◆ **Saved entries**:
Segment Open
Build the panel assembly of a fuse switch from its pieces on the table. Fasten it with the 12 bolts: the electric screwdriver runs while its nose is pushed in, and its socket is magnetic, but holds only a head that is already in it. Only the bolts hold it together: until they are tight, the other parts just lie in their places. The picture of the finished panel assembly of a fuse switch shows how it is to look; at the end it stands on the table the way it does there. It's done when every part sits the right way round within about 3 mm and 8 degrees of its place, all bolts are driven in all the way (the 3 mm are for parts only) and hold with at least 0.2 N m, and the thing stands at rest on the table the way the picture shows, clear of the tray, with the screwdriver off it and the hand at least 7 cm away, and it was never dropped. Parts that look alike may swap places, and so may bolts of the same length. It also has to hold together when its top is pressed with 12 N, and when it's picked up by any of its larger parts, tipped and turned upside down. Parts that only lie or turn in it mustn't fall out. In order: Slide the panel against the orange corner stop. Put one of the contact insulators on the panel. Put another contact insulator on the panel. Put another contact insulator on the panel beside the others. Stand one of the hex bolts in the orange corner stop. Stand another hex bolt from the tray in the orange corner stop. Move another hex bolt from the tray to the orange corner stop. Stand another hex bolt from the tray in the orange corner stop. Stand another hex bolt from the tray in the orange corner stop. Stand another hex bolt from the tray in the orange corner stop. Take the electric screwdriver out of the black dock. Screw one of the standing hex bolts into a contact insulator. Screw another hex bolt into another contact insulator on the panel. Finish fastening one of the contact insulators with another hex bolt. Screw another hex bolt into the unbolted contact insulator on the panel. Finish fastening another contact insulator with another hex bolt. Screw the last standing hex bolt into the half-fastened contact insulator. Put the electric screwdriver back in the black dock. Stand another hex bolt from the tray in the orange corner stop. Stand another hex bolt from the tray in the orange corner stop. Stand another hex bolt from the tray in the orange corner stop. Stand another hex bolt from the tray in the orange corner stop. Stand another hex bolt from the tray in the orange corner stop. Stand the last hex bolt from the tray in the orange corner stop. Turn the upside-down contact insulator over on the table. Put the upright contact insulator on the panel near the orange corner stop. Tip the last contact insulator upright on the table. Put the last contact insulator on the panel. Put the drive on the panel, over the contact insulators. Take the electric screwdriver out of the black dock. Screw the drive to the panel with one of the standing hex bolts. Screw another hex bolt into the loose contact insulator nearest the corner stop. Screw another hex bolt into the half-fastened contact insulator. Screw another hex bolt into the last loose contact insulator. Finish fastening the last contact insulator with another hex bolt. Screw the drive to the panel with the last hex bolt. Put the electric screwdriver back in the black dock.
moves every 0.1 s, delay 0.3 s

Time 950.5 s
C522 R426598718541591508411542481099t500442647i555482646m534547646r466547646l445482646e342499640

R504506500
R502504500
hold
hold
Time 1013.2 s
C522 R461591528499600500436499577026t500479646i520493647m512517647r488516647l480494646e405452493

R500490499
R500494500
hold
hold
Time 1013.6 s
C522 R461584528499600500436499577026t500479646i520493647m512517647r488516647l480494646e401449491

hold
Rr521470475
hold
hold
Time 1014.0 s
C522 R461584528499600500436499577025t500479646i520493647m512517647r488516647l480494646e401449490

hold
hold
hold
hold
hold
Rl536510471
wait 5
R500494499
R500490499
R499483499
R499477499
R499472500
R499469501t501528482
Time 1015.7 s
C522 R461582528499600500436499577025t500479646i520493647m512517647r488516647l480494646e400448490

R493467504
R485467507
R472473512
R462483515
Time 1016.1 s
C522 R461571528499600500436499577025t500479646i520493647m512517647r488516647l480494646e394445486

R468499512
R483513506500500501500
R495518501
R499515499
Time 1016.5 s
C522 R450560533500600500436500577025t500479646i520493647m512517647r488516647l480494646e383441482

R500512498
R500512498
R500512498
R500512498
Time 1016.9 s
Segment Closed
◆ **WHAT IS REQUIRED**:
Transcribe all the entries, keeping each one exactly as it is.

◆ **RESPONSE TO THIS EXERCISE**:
Build the panel assembly of a fuse switch from its pieces on the table. Fasten it with the 12 bolts: the electric screwdriver runs while its nose is pushed in, and its socket is magnetic, but holds only a head that is already in it. Only the bolts hold it together: until they are tight, the other parts just lie in their places. The picture of the finished panel assembly of a fuse switch shows how it is to look; at the end it stands on the table the way it does there. It's done when every part sits the right way round within about 3 mm and 8 degrees of its place, all bolts are driven in all the way (the 3 mm are for parts only) and hold with at least 0.2 N m, and the thing stands at rest on the table the way the picture shows, clear of the tray, with the screwdriver off it and the hand at least 7 cm away, and it was never dropped. Parts that look alike may swap places, and so may bolts of the same length. It also has to hold together when its top is pressed with 12 N, and when it's picked up by any of its larger parts, tipped and turned upside down. Parts that only lie or turn in it mustn't fall out. In order: Slide the panel against the orange corner stop. Put one of the contact insulators on the panel. Put another contact insulator on the panel. Put another contact insulator on the panel beside the others. Stand one of the hex bolts in the orange corner stop. Stand another hex bolt from the tray in the orange corner stop. Move another hex bolt from the tray to the orange corner stop. Stand another hex bolt from the tray in the orange corner stop. Stand another hex bolt from the tray in the orange corner stop. Stand another hex bolt from the tray in the orange corner stop. Take the electric screwdriver out of the black dock. Screw one of the standing hex bolts into a contact insulator. Screw another hex bolt into another contact insulator on the panel. Finish fastening one of the contact insulators with another hex bolt. Screw another hex bolt into the unbolted contact insulator on the panel. Finish fastening another contact insulator with another hex bolt. Screw the last standing hex bolt into the half-fastened contact insulator. Put the electric screwdriver back in the black dock. Stand another hex bolt from the tray in the orange corner stop. Stand another hex bolt from the tray in the orange corner stop. Stand another hex bolt from the tray in the orange corner stop. Stand another hex bolt from the tray in the orange corner stop. Stand another hex bolt from the tray in the orange corner stop. Stand the last hex bolt from the tray in the orange corner stop. Turn the upside-down contact insulator over on the table. Put the upright contact insulator on the panel near the orange corner stop. Tip the last contact insulator upright on the table. Put the last contact insulator on the panel. Put the drive on the panel, over the contact insulators. Take the electric screwdriver out of the black dock. Screw the drive to the panel with one of the standing hex bolts. Screw another hex bolt into the loose contact insulator nearest the corner stop. Screw another hex bolt into the half-fastened contact insulator. Screw another hex bolt into the last loose contact insulator. Finish fastening the last contact insulator with another hex bolt. Screw the drive to the panel with the last hex bolt. Put the electric screwdriver back in the black dock.
moves every 0.1 s, delay 0.3 s

Time 950.5 s
C522 R426598718541591508411542481099t500442647i555482646m534547646r466547646l445482646e342499640

R504506500
R502504500
hold
hold
Time 1013.2 s
C522 R461591528499600500436499577026t500479646i520493647m512517647r488516647l480494646e405452493

R500490499
R500494500
hold
hold
Time 1013.6 s
C522 R461584528499600500436499577026t500479646i520493647m512517647r488516647l480494646e401449491

hold
Rr521470475
hold
hold
Time 1014.0 s
C522 R461584528499600500436499577025t500479646i520493647m512517647r488516647l480494646e401449490

hold
hold
hold
hold
hold
Rl536510471
wait 5
R500494499
R500490499
R499483499
R499477499
R499472500
R499469501t501528482
Time 1015.7 s
C522 R461582528499600500436499577025t500479646i520493647m512517647r488516647l480494646e400448490

R493467504
R485467507
R472473512
R462483515
Time 1016.1 s
C522 R461571528499600500436499577025t500479646i520493647m512517647r488516647l480494646e394445486

R468499512
R483513506500500501500
R495518501
R499515499
Time 1016.5 s
C522 R450560533500600500436500577025t500479646i520493647m512517647r488516647l480494646e383441482

R500512498
R500512498
R500512498
R500512498
Time 1016.9 s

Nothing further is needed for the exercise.